Есть ситуации, в которых человек не может поступить по-своему. Предположим, что Александр стал бы постигать невероятную правоту своего учителя. Мог ли он отступиться от задуманного еще в юности, отрешиться от власти, покинуть войско, которое без него погибло бы? Он так не сделал. Значит, собственная «правота» была для него очевиднее, чем все прозрения индийских пророков. Он и не стремился к жизни «в духе». Такой жизни для него еще просто не существовало. Удивительно, что именно Александр, великий пассионарий Античности, первым пригубил и чистой воды индийской мудрости, содержащей в себе иррациональную, неевропейскую мысль; логику, в отличие от логики Аристотеля, представленную множественностью истин; учение о подчиненности человеческой жизни закону кармы и удивительную психологию, воздвигнутую на основе йогических практик, в которой человек – не более чем пылинка космоса. Но он не понял всего этого. Он возил с собой Каланоса как живой образец этой иной правды, он, может быть, искренне любил его и втайне восхищался им – но сам постичь его правду и использовать ее в том мире, куда он возвращался, не мог.
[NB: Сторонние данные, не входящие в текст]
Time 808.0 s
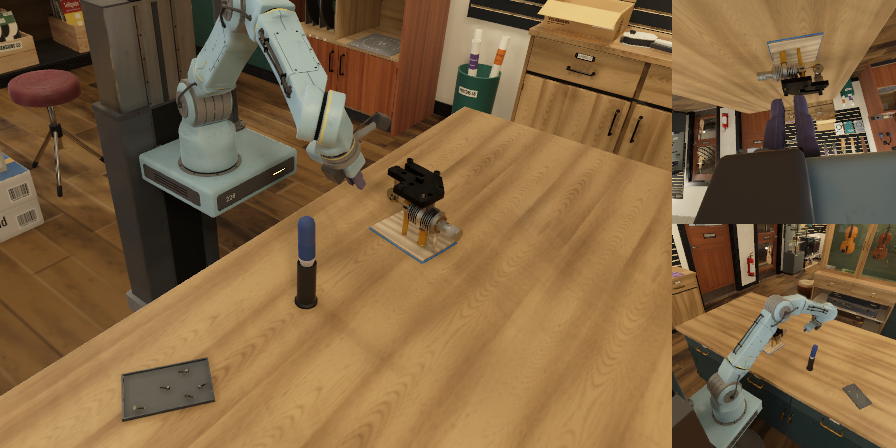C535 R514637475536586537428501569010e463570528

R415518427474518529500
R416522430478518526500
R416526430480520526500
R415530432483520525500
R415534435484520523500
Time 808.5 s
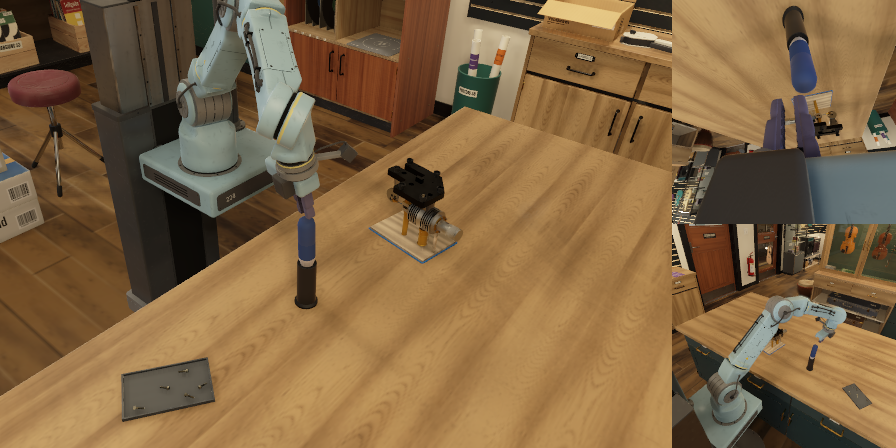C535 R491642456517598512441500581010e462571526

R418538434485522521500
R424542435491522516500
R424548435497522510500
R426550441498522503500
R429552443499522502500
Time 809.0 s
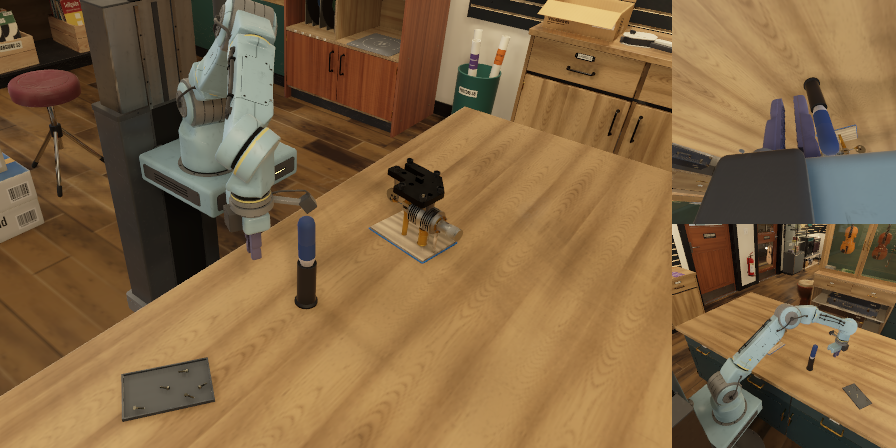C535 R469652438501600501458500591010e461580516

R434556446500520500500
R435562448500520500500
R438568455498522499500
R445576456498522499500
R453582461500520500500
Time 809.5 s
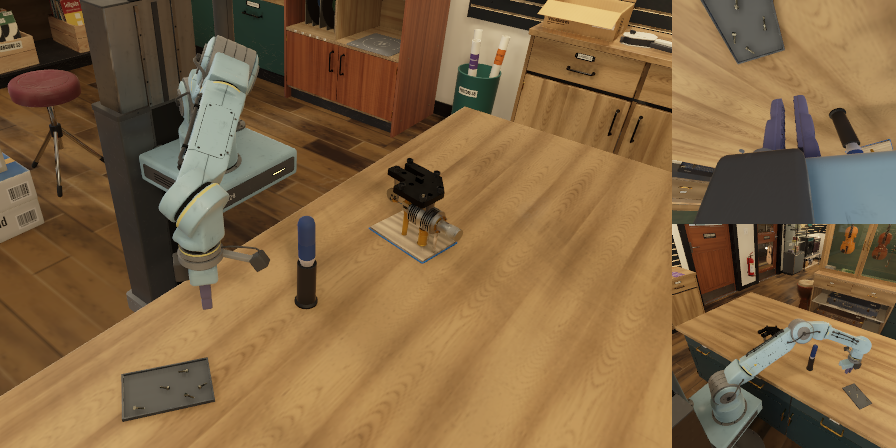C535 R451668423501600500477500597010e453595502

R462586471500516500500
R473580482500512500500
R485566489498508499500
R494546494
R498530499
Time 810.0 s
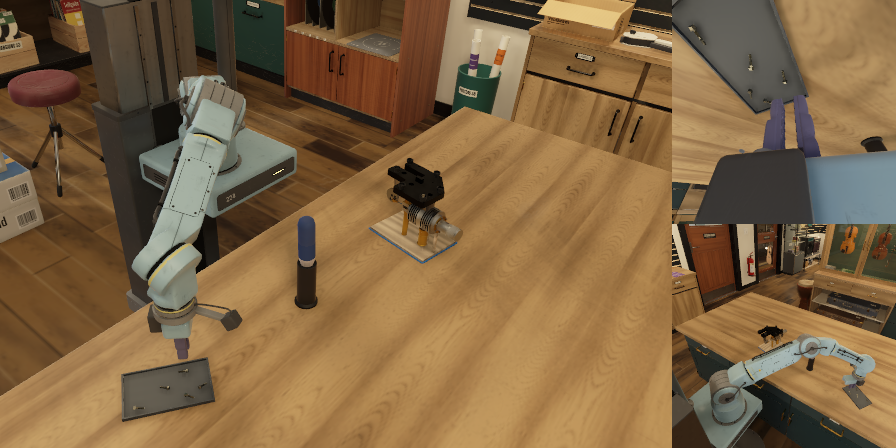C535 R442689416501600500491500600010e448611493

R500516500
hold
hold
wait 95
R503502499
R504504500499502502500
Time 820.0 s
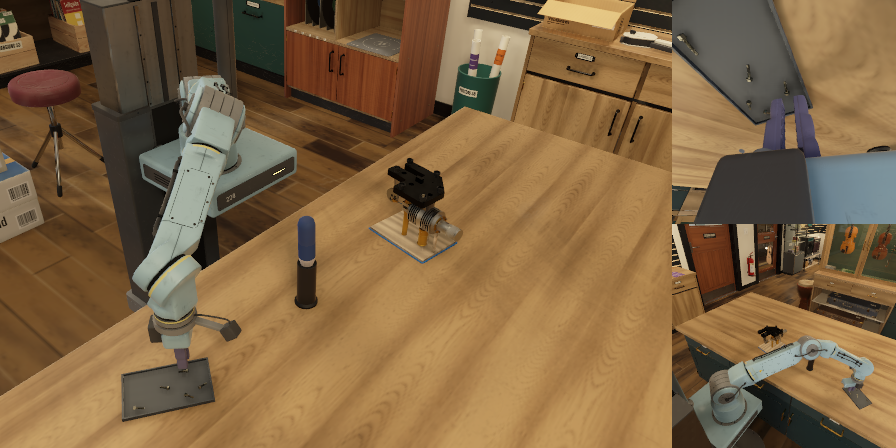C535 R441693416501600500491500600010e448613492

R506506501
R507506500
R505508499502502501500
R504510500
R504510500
И потому в Вавилоне он вернулся к преобразованиям, о которых мы уже говорили: начал строительство своей необъятной и гибельной Евроазийской империи. Он, возможно, был первым владыкой, которому было известно о себе (ведь йоги сразу сказали ему об этом), что в душе у него нет мира – и больше: что душа его смятенна… Но для царей, возможно, это знание не является столь уж важным. И он начинает заниматься обустройством мира внешнего – с азартом, достойным древнегреческого геометра.
Последствия
Превращения Александра и реформы, им намеченные, так возмутили и напугали греков, что сразу после его смерти начался распад огромной империи, очерченной им как проект; причем распад этот, разумеется, начался с войн, которые повели между собой его ближайшие сподвижники, «диадохи», оказавшиеся правителями на стыке двух миров – Европы и Азии. Европа не хотела пускать Азию к себе. Греция не хотела иметь ничего общего с распавшейся на царства империей Александра. Она хотела жить удельно, раздельно, торговать, осваивать колонии и сохранять свою самобытность и самовлюбленность в своих полисах. Конец этому хотению положил только Рим, захвативший основные территории Греции в середине II века до н.э. Египет, Сирия, Мидия и Парфия сыграли свое соло несколько спустя, уже как провинции или противники этой другой, Римской империи.
До конца эллинистического мира было еще далеко, но судорога походов Александра, пробежав по всей Евразии, быстро затухла; в истории нарастала дрожь новых напряжений, связанных с войнами Рима на западе и с бесчисленными кочевниками на востоке. Одно время власть над большей частью бывшей Персии взяли парфяне: со временем они и восстановили Персию из обломков державы Дария. Даже римлянам не удалось одолеть их. В этом смысле никто из европейцев, кроме Александра, не углублялся так далеко в глубь Азии. Конечно, «европейское» влияние, принесенное экспедицией Александра и римскими легионами, было очень поверхностным и быстротечным. Азия не могла перестать быть Азией. И лишь греко-бактрийские цари из своего отдаленного, скрытого за горными хребтами и пустынями царства предприняли последнюю попытку расширить границы античного мира, колонизовав Фергану и открыв путь в Китайский Туркестан, что сделало возможным проникновение на еще более отдаленный восток греко-персидских художественных влияний.